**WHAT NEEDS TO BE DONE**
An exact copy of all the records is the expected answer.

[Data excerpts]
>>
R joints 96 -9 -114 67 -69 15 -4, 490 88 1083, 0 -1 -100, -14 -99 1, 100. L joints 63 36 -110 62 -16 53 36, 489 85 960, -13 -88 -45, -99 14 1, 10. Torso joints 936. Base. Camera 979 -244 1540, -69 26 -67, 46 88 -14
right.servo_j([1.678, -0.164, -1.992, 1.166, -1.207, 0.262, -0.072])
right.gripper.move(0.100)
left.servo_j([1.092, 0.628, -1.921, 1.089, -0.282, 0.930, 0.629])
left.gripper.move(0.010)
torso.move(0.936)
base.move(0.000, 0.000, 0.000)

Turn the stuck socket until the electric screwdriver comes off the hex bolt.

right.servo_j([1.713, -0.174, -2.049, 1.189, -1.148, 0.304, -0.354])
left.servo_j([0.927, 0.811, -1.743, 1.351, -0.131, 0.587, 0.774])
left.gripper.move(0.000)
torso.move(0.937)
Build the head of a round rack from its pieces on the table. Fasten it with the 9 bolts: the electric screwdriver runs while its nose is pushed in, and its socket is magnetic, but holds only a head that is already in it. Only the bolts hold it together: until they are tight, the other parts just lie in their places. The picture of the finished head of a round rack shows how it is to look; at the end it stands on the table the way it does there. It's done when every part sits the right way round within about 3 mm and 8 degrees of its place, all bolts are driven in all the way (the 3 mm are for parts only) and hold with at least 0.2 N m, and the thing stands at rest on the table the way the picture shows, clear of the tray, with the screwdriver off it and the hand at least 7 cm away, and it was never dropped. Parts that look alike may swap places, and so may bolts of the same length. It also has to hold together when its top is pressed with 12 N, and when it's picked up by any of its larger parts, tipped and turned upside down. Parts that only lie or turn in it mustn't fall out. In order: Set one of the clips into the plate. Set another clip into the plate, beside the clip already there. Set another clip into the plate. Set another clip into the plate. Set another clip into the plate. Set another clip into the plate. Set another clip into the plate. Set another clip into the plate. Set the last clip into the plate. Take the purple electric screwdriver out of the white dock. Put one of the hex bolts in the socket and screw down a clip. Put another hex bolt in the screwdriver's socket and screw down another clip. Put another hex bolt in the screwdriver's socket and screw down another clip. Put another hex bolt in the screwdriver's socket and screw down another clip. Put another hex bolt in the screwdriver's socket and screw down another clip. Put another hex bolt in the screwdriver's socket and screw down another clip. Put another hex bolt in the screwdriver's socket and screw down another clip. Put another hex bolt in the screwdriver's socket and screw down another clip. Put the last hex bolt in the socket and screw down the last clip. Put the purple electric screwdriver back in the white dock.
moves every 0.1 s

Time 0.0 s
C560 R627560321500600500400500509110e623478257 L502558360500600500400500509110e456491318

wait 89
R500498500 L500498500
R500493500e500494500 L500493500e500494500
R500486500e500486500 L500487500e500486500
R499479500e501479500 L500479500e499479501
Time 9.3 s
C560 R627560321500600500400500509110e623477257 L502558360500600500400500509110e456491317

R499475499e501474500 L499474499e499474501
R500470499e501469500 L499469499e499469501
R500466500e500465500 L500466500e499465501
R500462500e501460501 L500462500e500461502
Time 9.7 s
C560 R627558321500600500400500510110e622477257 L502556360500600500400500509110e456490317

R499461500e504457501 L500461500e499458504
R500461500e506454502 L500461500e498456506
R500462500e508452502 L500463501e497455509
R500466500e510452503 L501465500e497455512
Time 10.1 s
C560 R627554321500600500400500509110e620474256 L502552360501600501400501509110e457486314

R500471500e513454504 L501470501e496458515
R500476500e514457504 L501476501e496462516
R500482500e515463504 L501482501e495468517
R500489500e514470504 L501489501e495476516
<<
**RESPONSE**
R joints 96 -9 -114 67 -69 15 -4, 490 88 1083, 0 -1 -100, -14 -99 1, 100. L joints 63 36 -110 62 -16 53 36, 489 85 960, -13 -88 -45, -99 14 1, 10. Torso joints 936. Base. Camera 979 -244 1540, -69 26 -67, 46 88 -14
right.servo_j([1.678, -0.164, -1.992, 1.166, -1.207, 0.262, -0.072])
right.gripper.move(0.100)
left.servo_j([1.092, 0.628, -1.921, 1.089, -0.282, 0.930, 0.629])
left.gripper.move(0.010)
torso.move(0.936)
base.move(0.000, 0.000, 0.000)

Turn the stuck socket until the electric screwdriver comes off the hex bolt.

right.servo_j([1.713, -0.174, -2.049, 1.189, -1.148, 0.304, -0.354])
left.servo_j([0.927, 0.811, -1.743, 1.351, -0.131, 0.587, 0.774])
left.gripper.move(0.000)
torso.move(0.937)
Build the head of a round rack from its pieces on the table. Fasten it with the 9 bolts: the electric screwdriver runs while its nose is pushed in, and its socket is magnetic, but holds only a head that is already in it. Only the bolts hold it together: until they are tight, the other parts just lie in their places. The picture of the finished head of a round rack shows how it is to look; at the end it stands on the table the way it does there. It's done when every part sits the right way round within about 3 mm and 8 degrees of its place, all bolts are driven in all the way (the 3 mm are for parts only) and hold with at least 0.2 N m, and the thing stands at rest on the table the way the picture shows, clear of the tray, with the screwdriver off it and the hand at least 7 cm away, and it was never dropped. Parts that look alike may swap places, and so may bolts of the same length. It also has to hold together when its top is pressed with 12 N, and when it's picked up by any of its larger parts, tipped and turned upside down. Parts that only lie or turn in it mustn't fall out. In order: Set one of the clips into the plate. Set another clip into the plate, beside the clip already there. Set another clip into the plate. Set another clip into the plate. Set another clip into the plate. Set another clip into the plate. Set another clip into the plate. Set another clip into the plate. Set the last clip into the plate. Take the purple electric screwdriver out of the white dock. Put one of the hex bolts in the socket and screw down a clip. Put another hex bolt in the screwdriver's socket and screw down another clip. Put another hex bolt in the screwdriver's socket and screw down another clip. Put another hex bolt in the screwdriver's socket and screw down another clip. Put another hex bolt in the screwdriver's socket and screw down another clip. Put another hex bolt in the screwdriver's socket and screw down another clip. Put another hex bolt in the screwdriver's socket and screw down another clip. Put another hex bolt in the screwdriver's socket and screw down another clip. Put the last hex bolt in the socket and screw down the last clip. Put the purple electric screwdriver back in the white dock.
moves every 0.1 s

Time 0.0 s
C560 R627560321500600500400500509110e623478257 L502558360500600500400500509110e456491318

wait 89
R500498500 L500498500
R500493500e500494500 L500493500e500494500
R500486500e500486500 L500487500e500486500
R499479500e501479500 L500479500e499479501
Time 9.3 s
C560 R627560321500600500400500509110e623477257 L502558360500600500400500509110e456491317

R499475499e501474500 L499474499e499474501
R500470499e501469500 L499469499e499469501
R500466500e500465500 L500466500e499465501
R500462500e501460501 L500462500e500461502
Time 9.7 s
C560 R627558321500600500400500510110e622477257 L502556360500600500400500509110e456490317

R499461500e504457501 L500461500e499458504
R500461500e506454502 L500461500e498456506
R500462500e508452502 L500463501e497455509
R500466500e510452503 L501465500e497455512
Time 10.1 s
C560 R627554321500600500400500509110e620474256 L502552360501600501400501509110e457486314

R500471500e513454504 L501470501e496458515
R500476500e514457504 L501476501e496462516
R500482500e515463504 L501482501e495468517
R500489500e514470504 L501489501e495476516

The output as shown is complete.